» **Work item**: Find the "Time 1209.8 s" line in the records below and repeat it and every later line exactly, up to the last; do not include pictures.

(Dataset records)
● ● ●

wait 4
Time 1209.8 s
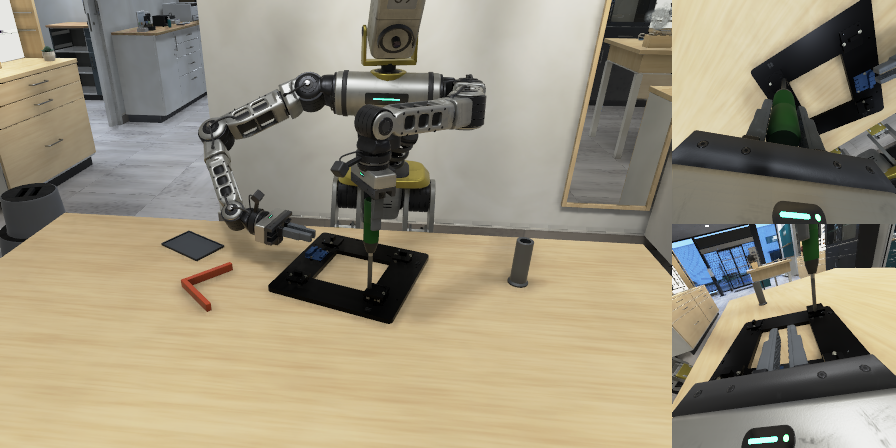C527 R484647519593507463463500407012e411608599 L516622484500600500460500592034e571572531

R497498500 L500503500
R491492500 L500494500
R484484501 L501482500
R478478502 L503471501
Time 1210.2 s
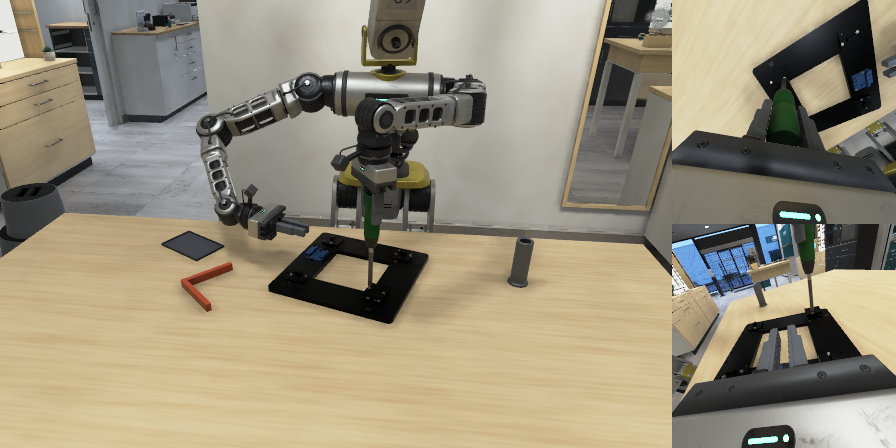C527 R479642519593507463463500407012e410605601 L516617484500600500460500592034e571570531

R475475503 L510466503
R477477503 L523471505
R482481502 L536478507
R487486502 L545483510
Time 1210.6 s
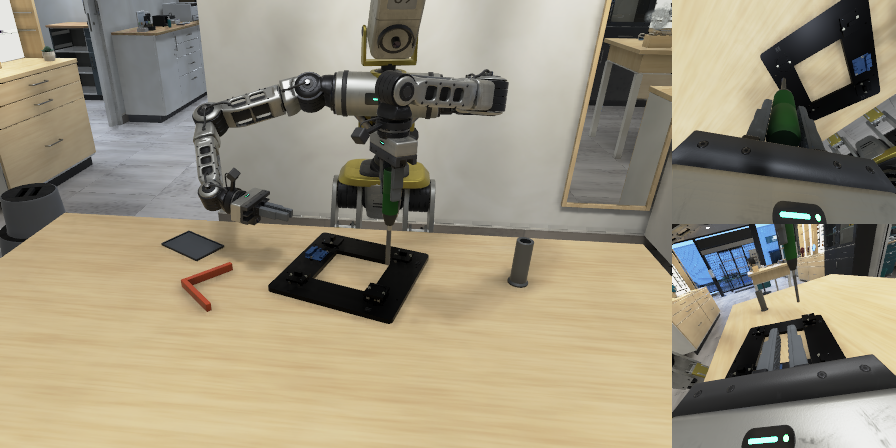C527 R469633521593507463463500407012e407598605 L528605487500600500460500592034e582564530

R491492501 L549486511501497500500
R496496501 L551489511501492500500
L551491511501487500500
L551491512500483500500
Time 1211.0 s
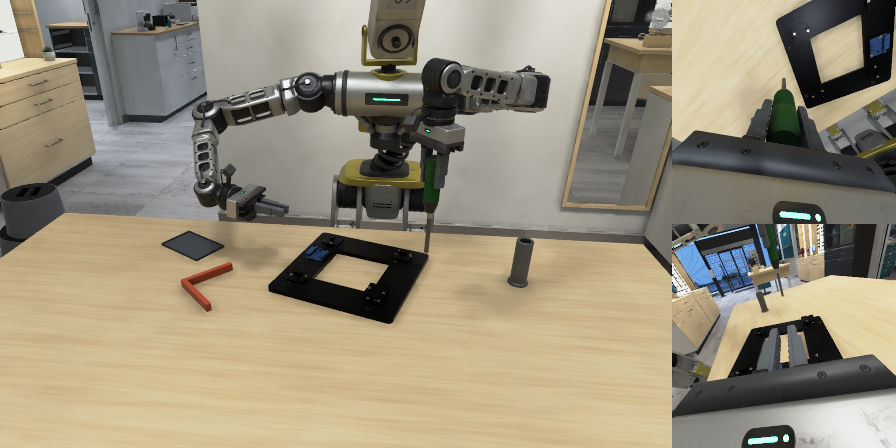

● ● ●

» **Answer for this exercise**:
Time 1209.8 s
C527 R484647519593507463463500407012e411608599 L516622484500600500460500592034e571572531

R497498500 L500503500
R491492500 L500494500
R484484501 L501482500
R478478502 L503471501
Time 1210.2 s
C527 R479642519593507463463500407012e410605601 L516617484500600500460500592034e571570531

R475475503 L510466503
R477477503 L523471505
R482481502 L536478507
R487486502 L545483510
Time 1210.6 s
C527 R469633521593507463463500407012e407598605 L528605487500600500460500592034e582564530

R491492501 L549486511501497500500
R496496501 L551489511501492500500
L551491511501487500500
L551491512500483500500
Time 1211.0 s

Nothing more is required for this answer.